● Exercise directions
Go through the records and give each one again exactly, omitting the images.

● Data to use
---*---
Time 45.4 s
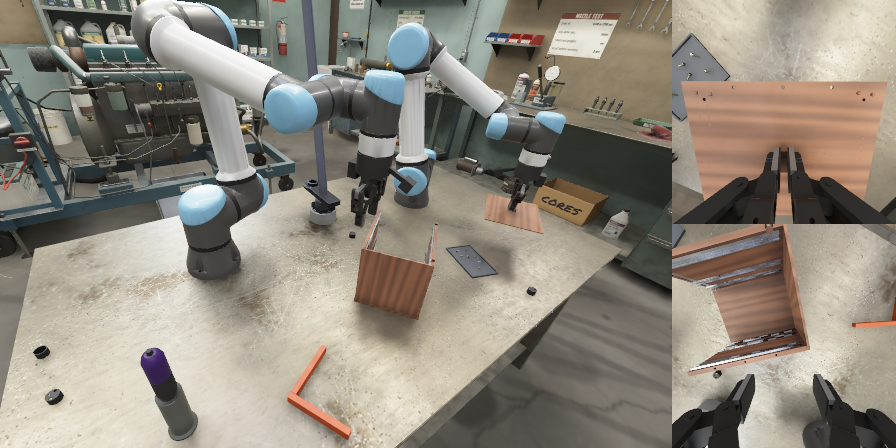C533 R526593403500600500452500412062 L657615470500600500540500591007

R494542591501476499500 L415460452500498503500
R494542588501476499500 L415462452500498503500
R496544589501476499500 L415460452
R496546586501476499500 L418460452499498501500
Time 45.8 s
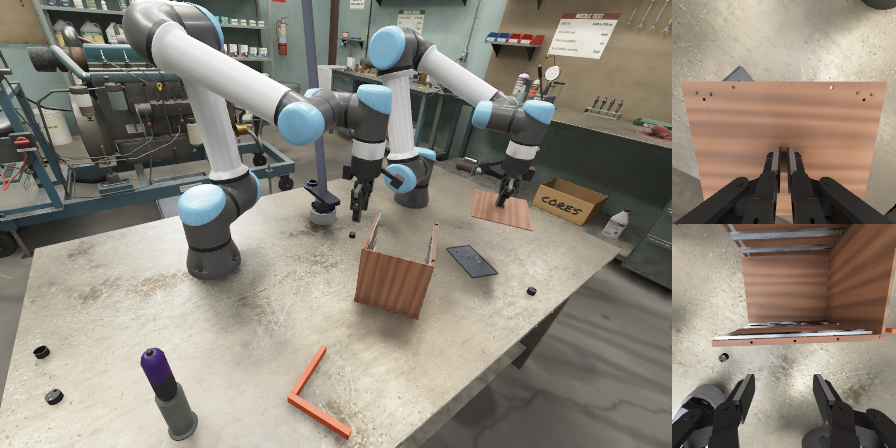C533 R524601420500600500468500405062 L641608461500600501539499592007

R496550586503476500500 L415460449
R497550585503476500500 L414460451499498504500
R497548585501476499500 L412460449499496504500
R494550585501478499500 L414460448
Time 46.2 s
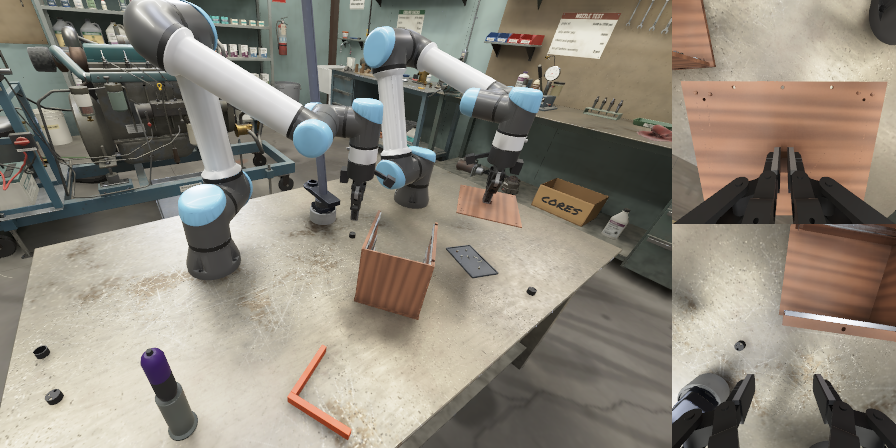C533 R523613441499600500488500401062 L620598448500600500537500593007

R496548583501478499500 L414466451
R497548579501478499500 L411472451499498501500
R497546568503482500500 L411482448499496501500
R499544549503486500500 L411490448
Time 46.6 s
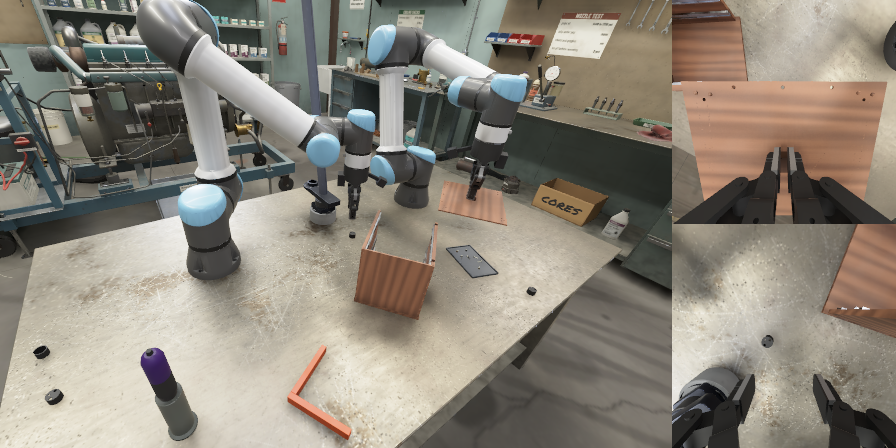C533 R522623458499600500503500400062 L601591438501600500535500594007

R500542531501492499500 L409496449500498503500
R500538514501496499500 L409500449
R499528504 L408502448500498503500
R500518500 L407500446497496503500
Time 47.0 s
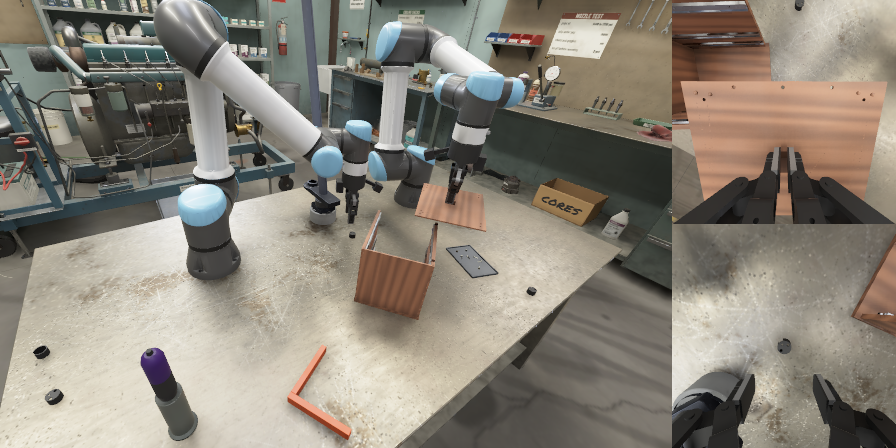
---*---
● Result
Time 45.4 s
C533 R526593403500600500452500412062 L657615470500600500540500591007

R494542591501476499500 L415460452500498503500
R494542588501476499500 L415462452500498503500
R496544589501476499500 L415460452
R496546586501476499500 L418460452499498501500
Time 45.8 s
C533 R524601420500600500468500405062 L641608461500600501539499592007

R496550586503476500500 L415460449
R497550585503476500500 L414460451499498504500
R497548585501476499500 L412460449499496504500
R494550585501478499500 L414460448
Time 46.2 s
C533 R523613441499600500488500401062 L620598448500600500537500593007

R496548583501478499500 L414466451
R497548579501478499500 L411472451499498501500
R497546568503482500500 L411482448499496501500
R499544549503486500500 L411490448
Time 46.6 s
C533 R522623458499600500503500400062 L601591438501600500535500594007

R500542531501492499500 L409496449500498503500
R500538514501496499500 L409500449
R499528504 L408502448500498503500
R500518500 L407500446497496503500
Time 47.0 s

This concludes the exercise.